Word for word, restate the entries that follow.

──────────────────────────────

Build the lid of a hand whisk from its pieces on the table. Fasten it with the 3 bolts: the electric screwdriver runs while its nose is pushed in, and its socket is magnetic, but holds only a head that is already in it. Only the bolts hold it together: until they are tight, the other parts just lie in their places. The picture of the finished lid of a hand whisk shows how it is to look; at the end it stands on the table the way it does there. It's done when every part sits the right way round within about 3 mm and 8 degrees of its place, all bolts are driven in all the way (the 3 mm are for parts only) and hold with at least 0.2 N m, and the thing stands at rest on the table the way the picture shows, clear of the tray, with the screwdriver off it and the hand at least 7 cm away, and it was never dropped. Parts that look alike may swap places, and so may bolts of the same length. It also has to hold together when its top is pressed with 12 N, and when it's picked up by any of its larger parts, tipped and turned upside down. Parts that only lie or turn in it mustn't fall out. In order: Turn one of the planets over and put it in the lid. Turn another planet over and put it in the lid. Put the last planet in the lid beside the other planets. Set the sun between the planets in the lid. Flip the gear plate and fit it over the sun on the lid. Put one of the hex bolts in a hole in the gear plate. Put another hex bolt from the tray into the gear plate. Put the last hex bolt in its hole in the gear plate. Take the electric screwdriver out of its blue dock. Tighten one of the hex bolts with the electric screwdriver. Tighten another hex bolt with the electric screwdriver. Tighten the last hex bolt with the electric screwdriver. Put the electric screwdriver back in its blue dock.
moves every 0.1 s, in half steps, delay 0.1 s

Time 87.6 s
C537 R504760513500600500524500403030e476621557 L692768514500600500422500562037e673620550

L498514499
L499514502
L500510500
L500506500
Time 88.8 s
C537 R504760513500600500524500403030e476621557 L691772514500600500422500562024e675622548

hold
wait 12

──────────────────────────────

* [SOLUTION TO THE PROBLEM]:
Build the lid of a hand whisk from its pieces on the table. Fasten it with the 3 bolts: the electric screwdriver runs while its nose is pushed in, and its socket is magnetic, but holds only a head that is already in it. Only the bolts hold it together: until they are tight, the other parts just lie in their places. The picture of the finished lid of a hand whisk shows how it is to look; at the end it stands on the table the way it does there. It's done when every part sits the right way round within about 3 mm and 8 degrees of its place, all bolts are driven in all the way (the 3 mm are for parts only) and hold with at least 0.2 N m, and the thing stands at rest on the table the way the picture shows, clear of the tray, with the screwdriver off it and the hand at least 7 cm away, and it was never dropped. Parts that look alike may swap places, and so may bolts of the same length. It also has to hold together when its top is pressed with 12 N, and when it's picked up by any of its larger parts, tipped and turned upside down. Parts that only lie or turn in it mustn't fall out. In order: Turn one of the planets over and put it in the lid. Turn another planet over and put it in the lid. Put the last planet in the lid beside the other planets. Set the sun between the planets in the lid. Flip the gear plate and fit it over the sun on the lid. Put one of the hex bolts in a hole in the gear plate. Put another hex bolt from the tray into the gear plate. Put the last hex bolt in its hole in the gear plate. Take the electric screwdriver out of its blue dock. Tighten one of the hex bolts with the electric screwdriver. Tighten another hex bolt with the electric screwdriver. Tighten the last hex bolt with the electric screwdriver. Put the electric screwdriver back in its blue dock.
moves every 0.1 s, in half steps, delay 0.1 s

Time 87.6 s
C537 R504760513500600500524500403030e476621557 L692768514500600500422500562037e673620550

L498514499
L499514502
L500510500
L500506500
Time 88.8 s
C537 R504760513500600500524500403030e476621557 L691772514500600500422500562024e675622548

hold
wait 12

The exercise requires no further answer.